It seems almost incredible that just a month ago there was debate among various camps of cricket pundits about the future of Indian cricket team's coach Greg Chappell (a fallout of the Ganguly-Chappell spat in Zimbabwe), the future of Sachin Tendulkar, and the probable outcome of a fractured team challenging the Sri Lankans' might.
But today the script reads different. And as an IT professional, one who is also an ardent follower of cricket, I realised that our community of young IT engineers could learn a few lessons from the new Team India.
Following are the five lessons that young IT engineers can learn from Team India.
Lesson #1: Discover yourself when on the 'bench'
For six months Tendulkar was forced to sit out of international cricket, nursing his injured elbow. Finally when he returned, he scored a measly few runs. The naysayers wrote him off completely -- his career was over, they agreed in unision. Then the maestro with a couple of feisty innings proved them wrong.
I believe Sachin used this time (the 6 months that he was away from cricket) to reflect on his past, identify his weak spots and prepare himself for the new innings.
Now compare Sachin's absence with someone from the IT industry. If an IT engineer was not being productive or billable for a project, he would be labeled as someone on the 'bench.'
Bench time, in the IT industry, is generally associated with lack of productivity. Is there a lesson for us from Sachin? Of course, yes. When you are on the 'bench,' utilise the time to reflect on your past and identify your weaknesses.

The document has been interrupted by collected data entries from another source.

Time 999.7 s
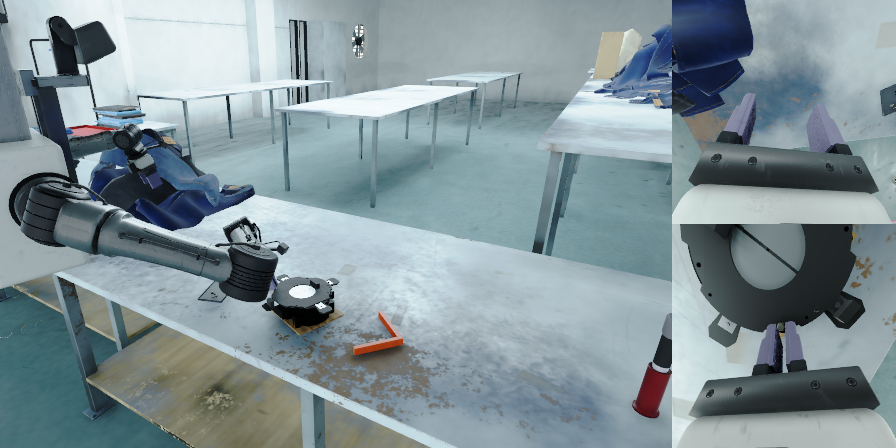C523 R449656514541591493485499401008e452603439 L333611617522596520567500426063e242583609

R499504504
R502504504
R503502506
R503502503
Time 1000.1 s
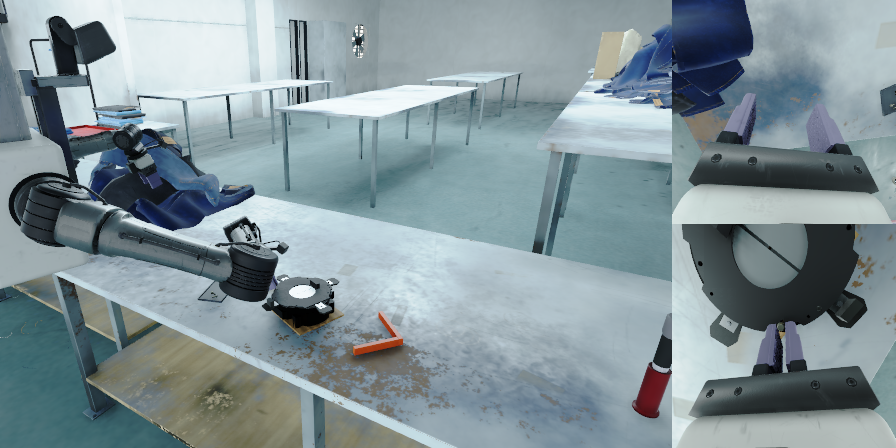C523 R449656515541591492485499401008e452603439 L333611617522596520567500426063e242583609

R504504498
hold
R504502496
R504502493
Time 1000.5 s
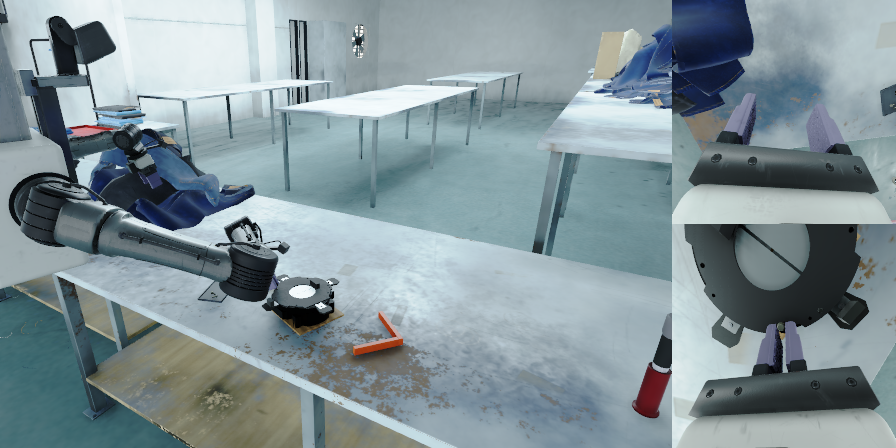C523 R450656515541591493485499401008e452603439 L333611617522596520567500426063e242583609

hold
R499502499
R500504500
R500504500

Attend that soft skill training that you have always wanted to. Take up that IT certification that you feel will boost your career. Sharpen your tech skills.
Bench time can thus be utilised effectively to improve the competence of an employee.
Lesson #2: Be flexible
During the India-Sri Lanka one-day international matches, Indian wicketkeeper-batsman Mahendra Singh Dhoni, on certain days, was asked to accelerate the scoring rate in the early stages of the game. On other days, he came lower down the batting order to provide stability. Irfan Pathan is a bowler who can bat. Gautam Gambhir scored a century and was yet made to sit out of one of the matches.

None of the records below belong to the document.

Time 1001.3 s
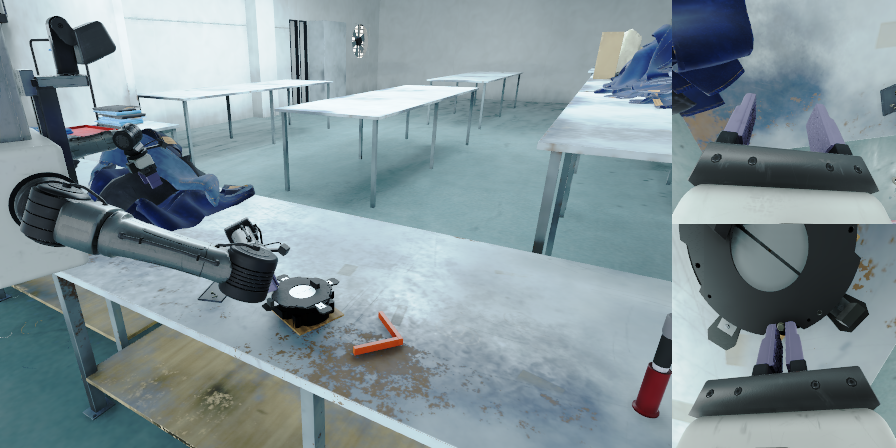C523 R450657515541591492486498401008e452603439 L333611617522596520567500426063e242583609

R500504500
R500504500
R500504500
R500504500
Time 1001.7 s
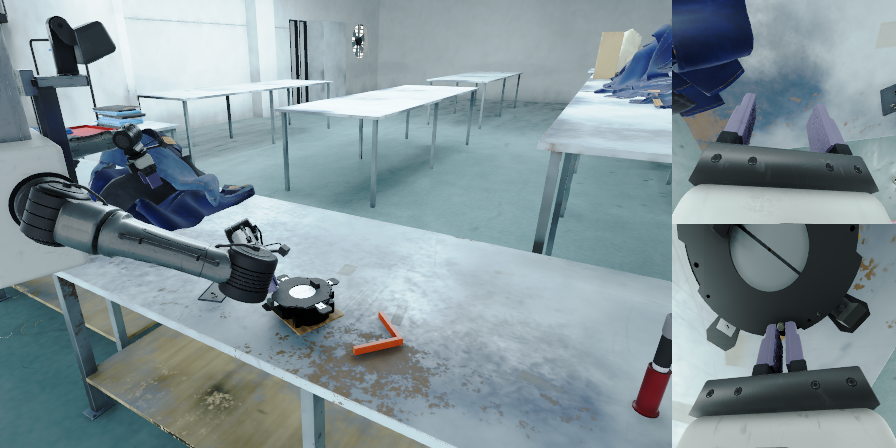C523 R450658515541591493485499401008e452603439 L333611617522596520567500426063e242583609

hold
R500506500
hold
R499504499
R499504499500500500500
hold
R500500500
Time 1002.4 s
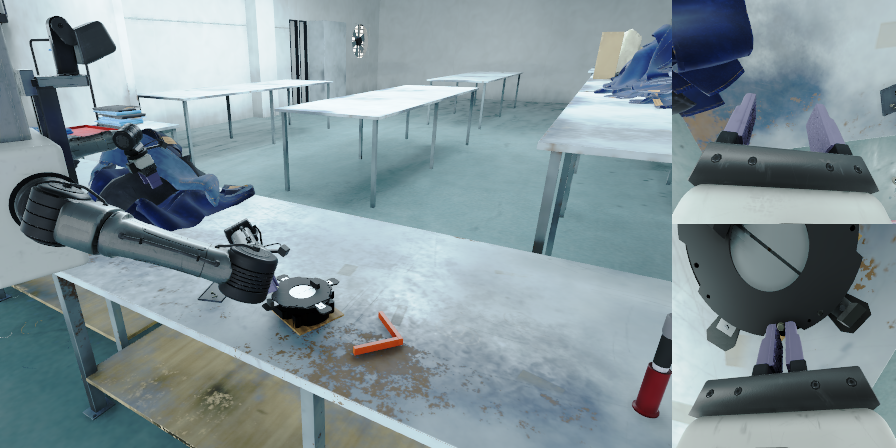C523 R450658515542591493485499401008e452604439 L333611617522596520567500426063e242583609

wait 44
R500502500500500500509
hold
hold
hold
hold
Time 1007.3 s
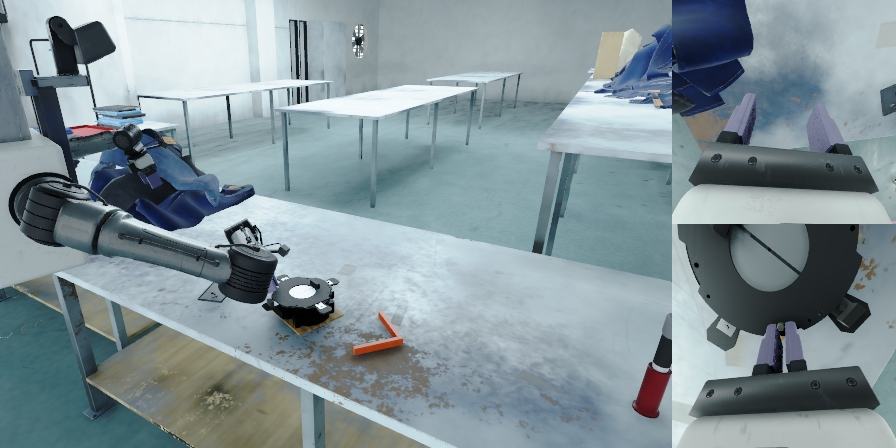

While it may have left a few cricket pundits totally dismayed and out of their depths, the fact remains that flexibility played a key role behind the success of Team India.
The cricketers were brought out of their comfort zone and were asked to be flexible in their mindset. The instructions were given at a short notice and one was expected to complete the task.

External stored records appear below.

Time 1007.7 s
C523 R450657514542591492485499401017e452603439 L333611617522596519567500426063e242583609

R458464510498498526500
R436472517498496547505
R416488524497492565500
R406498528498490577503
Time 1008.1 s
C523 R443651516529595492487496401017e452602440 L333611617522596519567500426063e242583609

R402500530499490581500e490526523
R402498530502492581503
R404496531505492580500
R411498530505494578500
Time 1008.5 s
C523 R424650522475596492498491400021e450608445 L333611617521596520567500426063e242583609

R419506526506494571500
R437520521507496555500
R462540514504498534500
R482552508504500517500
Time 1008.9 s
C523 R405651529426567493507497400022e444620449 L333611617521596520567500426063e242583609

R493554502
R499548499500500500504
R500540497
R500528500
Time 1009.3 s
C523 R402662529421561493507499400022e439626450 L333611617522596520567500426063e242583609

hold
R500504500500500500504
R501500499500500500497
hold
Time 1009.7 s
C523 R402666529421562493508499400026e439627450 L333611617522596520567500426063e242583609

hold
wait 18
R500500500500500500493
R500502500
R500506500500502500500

The result: The team was winning and the young players looked more confident and assured of their place in the squad.
Shouldn't this too be the case with the young IT engineers? Your first project could involve the challenges of a development project. Next you maybe asked to work on a maintenance project.
If the work involves doing quality reviews, there is many a reluctant person. Here is where we need to learn from Team India. We must understand that being flexible and working in different projects will provide us exposure to the software development life cycle, or SDLC.
This does not only look good on our resumes, it also plays an important part in furthering our careers. You must remember that early days are for you to learn, explore and innovate.
Lesson #3: Work on the weakness or be replaced
Few would doubt that Sourav Ganguly was an outstanding leader -- probably one of the most successful cricket captains that the Indian continent has produced. But as his batting got from bad to worse, questions were raised about his place in the team.
The result: A man, who a lot of us thought was irreplaceable, was dumped from the one-day side, stripped of captaincy and India under a new captain did exactly what was expected of it: win matches.
IT engineers might have strong technical skills. You might be an asset to the team but if there are specific areas that you need to work on, do address them.
The technology in the IT industry is always changing. One should always be open to learning new technology and be ready working on one's weakness. Else, you'll be left out.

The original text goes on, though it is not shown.